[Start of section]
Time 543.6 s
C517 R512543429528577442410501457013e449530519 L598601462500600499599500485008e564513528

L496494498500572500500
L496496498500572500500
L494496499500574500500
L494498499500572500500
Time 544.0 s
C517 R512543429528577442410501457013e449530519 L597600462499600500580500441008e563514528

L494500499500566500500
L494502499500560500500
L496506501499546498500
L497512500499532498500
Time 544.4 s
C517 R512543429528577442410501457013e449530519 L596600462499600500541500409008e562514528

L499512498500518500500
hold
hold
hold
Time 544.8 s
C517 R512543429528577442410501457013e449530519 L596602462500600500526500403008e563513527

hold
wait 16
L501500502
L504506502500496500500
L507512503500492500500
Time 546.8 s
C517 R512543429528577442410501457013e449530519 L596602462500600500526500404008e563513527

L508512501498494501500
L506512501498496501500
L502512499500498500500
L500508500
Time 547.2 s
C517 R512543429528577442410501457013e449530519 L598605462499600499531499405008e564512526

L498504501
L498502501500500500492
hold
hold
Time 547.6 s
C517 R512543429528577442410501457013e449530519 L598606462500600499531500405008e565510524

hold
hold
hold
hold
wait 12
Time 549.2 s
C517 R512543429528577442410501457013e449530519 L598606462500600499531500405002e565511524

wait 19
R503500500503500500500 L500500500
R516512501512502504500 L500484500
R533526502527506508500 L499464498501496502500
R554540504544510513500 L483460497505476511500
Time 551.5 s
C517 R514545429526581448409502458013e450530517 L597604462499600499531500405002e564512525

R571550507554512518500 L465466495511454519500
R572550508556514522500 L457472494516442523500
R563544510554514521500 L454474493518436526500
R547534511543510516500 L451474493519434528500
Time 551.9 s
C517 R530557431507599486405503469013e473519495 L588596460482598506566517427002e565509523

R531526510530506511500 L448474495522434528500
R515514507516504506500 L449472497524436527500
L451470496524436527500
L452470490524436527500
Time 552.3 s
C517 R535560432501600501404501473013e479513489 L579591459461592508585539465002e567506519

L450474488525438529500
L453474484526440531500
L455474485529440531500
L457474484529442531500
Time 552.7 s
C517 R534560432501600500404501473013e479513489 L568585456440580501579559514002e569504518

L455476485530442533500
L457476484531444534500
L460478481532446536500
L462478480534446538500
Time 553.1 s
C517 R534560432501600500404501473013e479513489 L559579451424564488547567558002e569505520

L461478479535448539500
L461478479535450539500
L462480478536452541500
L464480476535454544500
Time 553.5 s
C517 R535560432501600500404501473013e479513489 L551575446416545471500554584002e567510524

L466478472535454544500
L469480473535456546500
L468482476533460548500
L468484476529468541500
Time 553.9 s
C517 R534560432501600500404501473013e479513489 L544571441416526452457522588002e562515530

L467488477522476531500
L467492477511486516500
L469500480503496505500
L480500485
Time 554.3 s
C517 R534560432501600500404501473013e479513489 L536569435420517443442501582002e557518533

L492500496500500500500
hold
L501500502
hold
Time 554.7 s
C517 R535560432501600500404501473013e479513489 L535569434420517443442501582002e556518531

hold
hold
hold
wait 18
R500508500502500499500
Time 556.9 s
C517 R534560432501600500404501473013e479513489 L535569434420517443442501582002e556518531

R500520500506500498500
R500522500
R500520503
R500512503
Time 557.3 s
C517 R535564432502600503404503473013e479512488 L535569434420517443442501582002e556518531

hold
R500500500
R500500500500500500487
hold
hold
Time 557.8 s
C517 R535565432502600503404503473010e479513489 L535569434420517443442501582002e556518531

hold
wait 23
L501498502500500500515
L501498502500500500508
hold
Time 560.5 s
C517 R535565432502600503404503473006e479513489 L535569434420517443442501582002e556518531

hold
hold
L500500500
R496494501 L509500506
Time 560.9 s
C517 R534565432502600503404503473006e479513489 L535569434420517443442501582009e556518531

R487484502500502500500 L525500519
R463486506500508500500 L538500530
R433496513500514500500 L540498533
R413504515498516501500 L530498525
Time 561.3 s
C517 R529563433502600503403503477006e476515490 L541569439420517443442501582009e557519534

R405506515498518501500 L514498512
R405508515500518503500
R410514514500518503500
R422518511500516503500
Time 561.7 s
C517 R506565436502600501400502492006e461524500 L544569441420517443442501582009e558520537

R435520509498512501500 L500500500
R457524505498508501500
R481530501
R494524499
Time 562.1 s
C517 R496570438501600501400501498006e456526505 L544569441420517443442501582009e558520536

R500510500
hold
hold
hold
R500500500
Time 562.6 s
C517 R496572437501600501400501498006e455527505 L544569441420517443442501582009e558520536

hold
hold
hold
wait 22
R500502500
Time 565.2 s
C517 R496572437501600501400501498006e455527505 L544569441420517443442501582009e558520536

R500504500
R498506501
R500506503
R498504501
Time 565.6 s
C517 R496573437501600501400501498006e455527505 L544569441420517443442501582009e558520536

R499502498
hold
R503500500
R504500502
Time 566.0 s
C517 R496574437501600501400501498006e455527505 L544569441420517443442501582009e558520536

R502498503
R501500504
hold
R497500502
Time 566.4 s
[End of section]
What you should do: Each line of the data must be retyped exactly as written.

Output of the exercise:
Time 543.6 s
C517 R512543429528577442410501457013e449530519 L598601462500600499599500485008e564513528

L496494498500572500500
L496496498500572500500
L494496499500574500500
L494498499500572500500
Time 544.0 s
C517 R512543429528577442410501457013e449530519 L597600462499600500580500441008e563514528

L494500499500566500500
L494502499500560500500
L496506501499546498500
L497512500499532498500
Time 544.4 s
C517 R512543429528577442410501457013e449530519 L596600462499600500541500409008e562514528

L499512498500518500500
hold
hold
hold
Time 544.8 s
C517 R512543429528577442410501457013e449530519 L596602462500600500526500403008e563513527

hold
wait 16
L501500502
L504506502500496500500
L507512503500492500500
Time 546.8 s
C517 R512543429528577442410501457013e449530519 L596602462500600500526500404008e563513527

L508512501498494501500
L506512501498496501500
L502512499500498500500
L500508500
Time 547.2 s
C517 R512543429528577442410501457013e449530519 L598605462499600499531499405008e564512526

L498504501
L498502501500500500492
hold
hold
Time 547.6 s
C517 R512543429528577442410501457013e449530519 L598606462500600499531500405008e565510524

hold
hold
hold
hold
wait 12
Time 549.2 s
C517 R512543429528577442410501457013e449530519 L598606462500600499531500405002e565511524

wait 19
R503500500503500500500 L500500500
R516512501512502504500 L500484500
R533526502527506508500 L499464498501496502500
R554540504544510513500 L483460497505476511500
Time 551.5 s
C517 R514545429526581448409502458013e450530517 L597604462499600499531500405002e564512525

R571550507554512518500 L465466495511454519500
R572550508556514522500 L457472494516442523500
R563544510554514521500 L454474493518436526500
R547534511543510516500 L451474493519434528500
Time 551.9 s
C517 R530557431507599486405503469013e473519495 L588596460482598506566517427002e565509523

R531526510530506511500 L448474495522434528500
R515514507516504506500 L449472497524436527500
L451470496524436527500
L452470490524436527500
Time 552.3 s
C517 R535560432501600501404501473013e479513489 L579591459461592508585539465002e567506519

L450474488525438529500
L453474484526440531500
L455474485529440531500
L457474484529442531500
Time 552.7 s
C517 R534560432501600500404501473013e479513489 L568585456440580501579559514002e569504518

L455476485530442533500
L457476484531444534500
L460478481532446536500
L462478480534446538500
Time 553.1 s
C517 R534560432501600500404501473013e479513489 L559579451424564488547567558002e569505520

L461478479535448539500
L461478479535450539500
L462480478536452541500
L464480476535454544500
Time 553.5 s
C517 R535560432501600500404501473013e479513489 L551575446416545471500554584002e567510524

L466478472535454544500
L469480473535456546500
L468482476533460548500
L468484476529468541500
Time 553.9 s
C517 R534560432501600500404501473013e479513489 L544571441416526452457522588002e562515530

L467488477522476531500
L467492477511486516500
L469500480503496505500
L480500485
Time 554.3 s
C517 R534560432501600500404501473013e479513489 L536569435420517443442501582002e557518533

L492500496500500500500
hold
L501500502
hold
Time 554.7 s
C517 R535560432501600500404501473013e479513489 L535569434420517443442501582002e556518531

hold
hold
hold
wait 18
R500508500502500499500
Time 556.9 s
C517 R534560432501600500404501473013e479513489 L535569434420517443442501582002e556518531

R500520500506500498500
R500522500
R500520503
R500512503
Time 557.3 s
C517 R535564432502600503404503473013e479512488 L535569434420517443442501582002e556518531

hold
R500500500
R500500500500500500487
hold
hold
Time 557.8 s
C517 R535565432502600503404503473010e479513489 L535569434420517443442501582002e556518531

hold
wait 23
L501498502500500500515
L501498502500500500508
hold
Time 560.5 s
C517 R535565432502600503404503473006e479513489 L535569434420517443442501582002e556518531

hold
hold
L500500500
R496494501 L509500506
Time 560.9 s
C517 R534565432502600503404503473006e479513489 L535569434420517443442501582009e556518531

R487484502500502500500 L525500519
R463486506500508500500 L538500530
R433496513500514500500 L540498533
R413504515498516501500 L530498525
Time 561.3 s
C517 R529563433502600503403503477006e476515490 L541569439420517443442501582009e557519534

R405506515498518501500 L514498512
R405508515500518503500
R410514514500518503500
R422518511500516503500
Time 561.7 s
C517 R506565436502600501400502492006e461524500 L544569441420517443442501582009e558520537

R435520509498512501500 L500500500
R457524505498508501500
R481530501
R494524499
Time 562.1 s
C517 R496570438501600501400501498006e456526505 L544569441420517443442501582009e558520536

R500510500
hold
hold
hold
R500500500
Time 562.6 s
C517 R496572437501600501400501498006e455527505 L544569441420517443442501582009e558520536

hold
hold
hold
wait 22
R500502500
Time 565.2 s
C517 R496572437501600501400501498006e455527505 L544569441420517443442501582009e558520536

R500504500
R498506501
R500506503
R498504501
Time 565.6 s
C517 R496573437501600501400501498006e455527505 L544569441420517443442501582009e558520536

R499502498
hold
R503500500
R504500502
Time 566.0 s
C517 R496574437501600501400501498006e455527505 L544569441420517443442501582009e558520536

R502498503
R501500504
hold
R497500502
Time 566.4 s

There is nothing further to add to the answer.